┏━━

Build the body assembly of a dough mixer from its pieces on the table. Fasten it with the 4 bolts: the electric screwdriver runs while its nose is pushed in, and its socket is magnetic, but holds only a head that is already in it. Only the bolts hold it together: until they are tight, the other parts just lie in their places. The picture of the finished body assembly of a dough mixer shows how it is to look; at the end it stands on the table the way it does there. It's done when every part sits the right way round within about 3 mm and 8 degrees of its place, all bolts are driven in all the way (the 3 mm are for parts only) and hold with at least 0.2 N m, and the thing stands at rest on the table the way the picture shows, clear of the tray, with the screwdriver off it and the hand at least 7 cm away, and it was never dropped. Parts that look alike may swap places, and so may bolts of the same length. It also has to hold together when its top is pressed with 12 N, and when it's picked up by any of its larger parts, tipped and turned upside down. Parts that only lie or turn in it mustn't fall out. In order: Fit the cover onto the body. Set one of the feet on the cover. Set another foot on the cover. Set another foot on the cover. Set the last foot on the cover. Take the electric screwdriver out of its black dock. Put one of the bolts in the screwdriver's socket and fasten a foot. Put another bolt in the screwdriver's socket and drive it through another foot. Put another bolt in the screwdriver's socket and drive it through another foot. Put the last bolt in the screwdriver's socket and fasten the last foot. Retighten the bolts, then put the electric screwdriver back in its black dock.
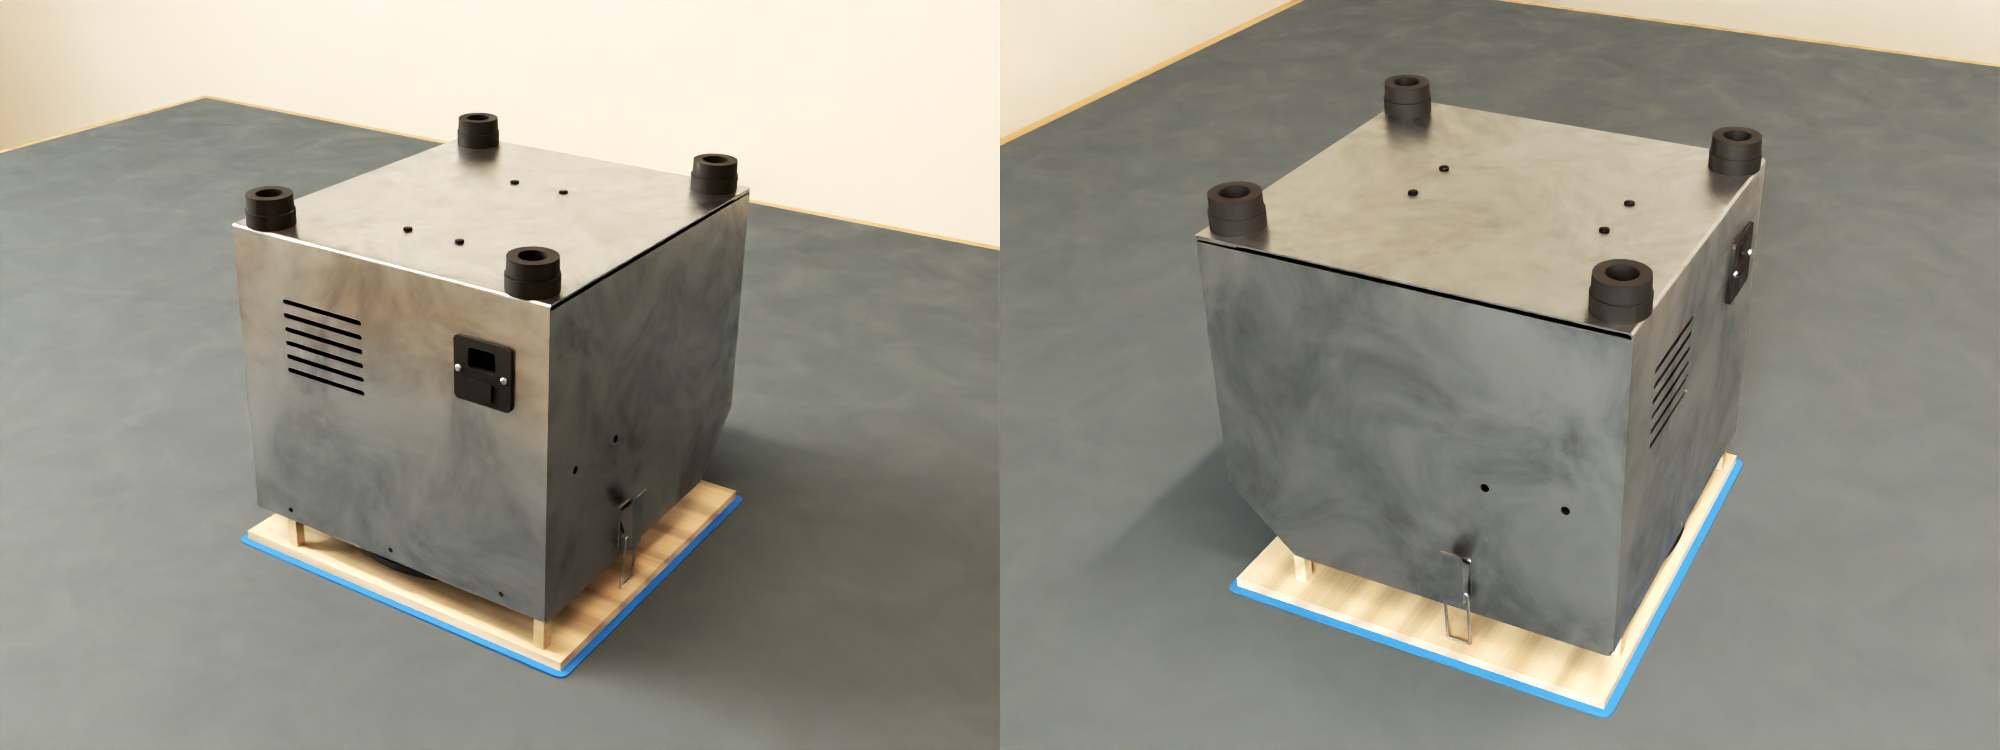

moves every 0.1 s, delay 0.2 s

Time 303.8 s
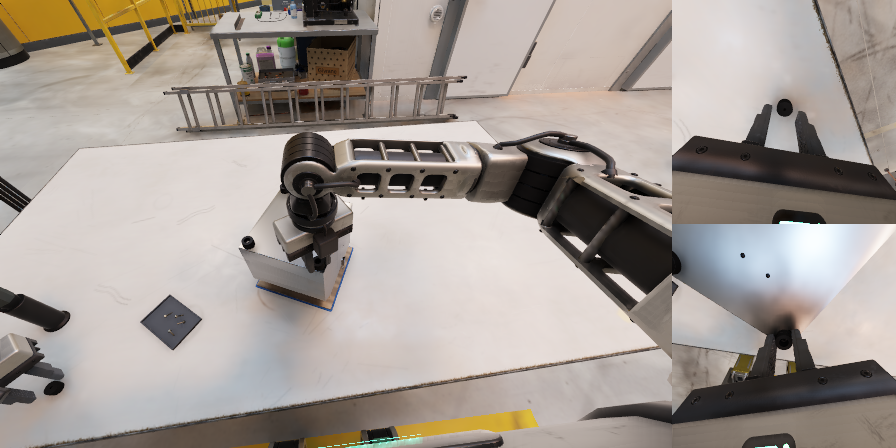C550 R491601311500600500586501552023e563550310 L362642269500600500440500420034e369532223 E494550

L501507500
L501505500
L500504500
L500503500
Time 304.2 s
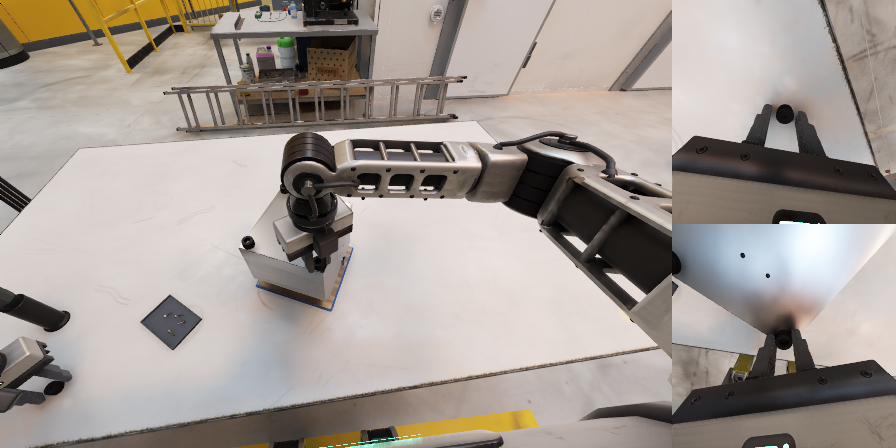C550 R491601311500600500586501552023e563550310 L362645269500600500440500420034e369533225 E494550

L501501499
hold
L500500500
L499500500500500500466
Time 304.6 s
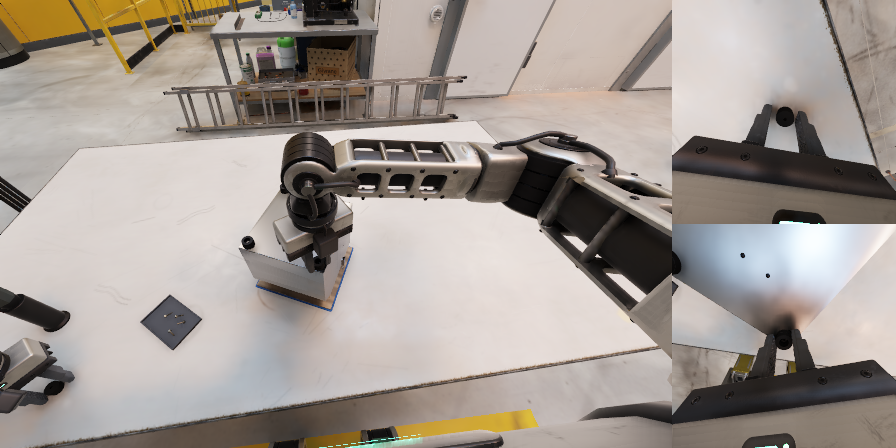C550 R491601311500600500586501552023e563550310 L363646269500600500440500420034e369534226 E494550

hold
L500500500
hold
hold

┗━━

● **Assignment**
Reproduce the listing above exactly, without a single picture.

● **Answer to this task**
Build the body assembly of a dough mixer from its pieces on the table. Fasten it with the 4 bolts: the electric screwdriver runs while its nose is pushed in, and its socket is magnetic, but holds only a head that is already in it. Only the bolts hold it together: until they are tight, the other parts just lie in their places. The picture of the finished body assembly of a dough mixer shows how it is to look; at the end it stands on the table the way it does there. It's done when every part sits the right way round within about 3 mm and 8 degrees of its place, all bolts are driven in all the way (the 3 mm are for parts only) and hold with at least 0.2 N m, and the thing stands at rest on the table the way the picture shows, clear of the tray, with the screwdriver off it and the hand at least 7 cm away, and it was never dropped. Parts that look alike may swap places, and so may bolts of the same length. It also has to hold together when its top is pressed with 12 N, and when it's picked up by any of its larger parts, tipped and turned upside down. Parts that only lie or turn in it mustn't fall out. In order: Fit the cover onto the body. Set one of the feet on the cover. Set another foot on the cover. Set another foot on the cover. Set the last foot on the cover. Take the electric screwdriver out of its black dock. Put one of the bolts in the screwdriver's socket and fasten a foot. Put another bolt in the screwdriver's socket and drive it through another foot. Put another bolt in the screwdriver's socket and drive it through another foot. Put the last bolt in the screwdriver's socket and fasten the last foot. Retighten the bolts, then put the electric screwdriver back in its black dock.

moves every 0.1 s, delay 0.2 s

Time 303.8 s
C550 R491601311500600500586501552023e563550310 L362642269500600500440500420034e369532223 E494550

L501507500
L501505500
L500504500
L500503500
Time 304.2 s
C550 R491601311500600500586501552023e563550310 L362645269500600500440500420034e369533225 E494550

L501501499
hold
L500500500
L499500500500500500466
Time 304.6 s
C550 R491601311500600500586501552023e563550310 L363646269500600500440500420034e369534226 E494550

hold
L500500500
hold
hold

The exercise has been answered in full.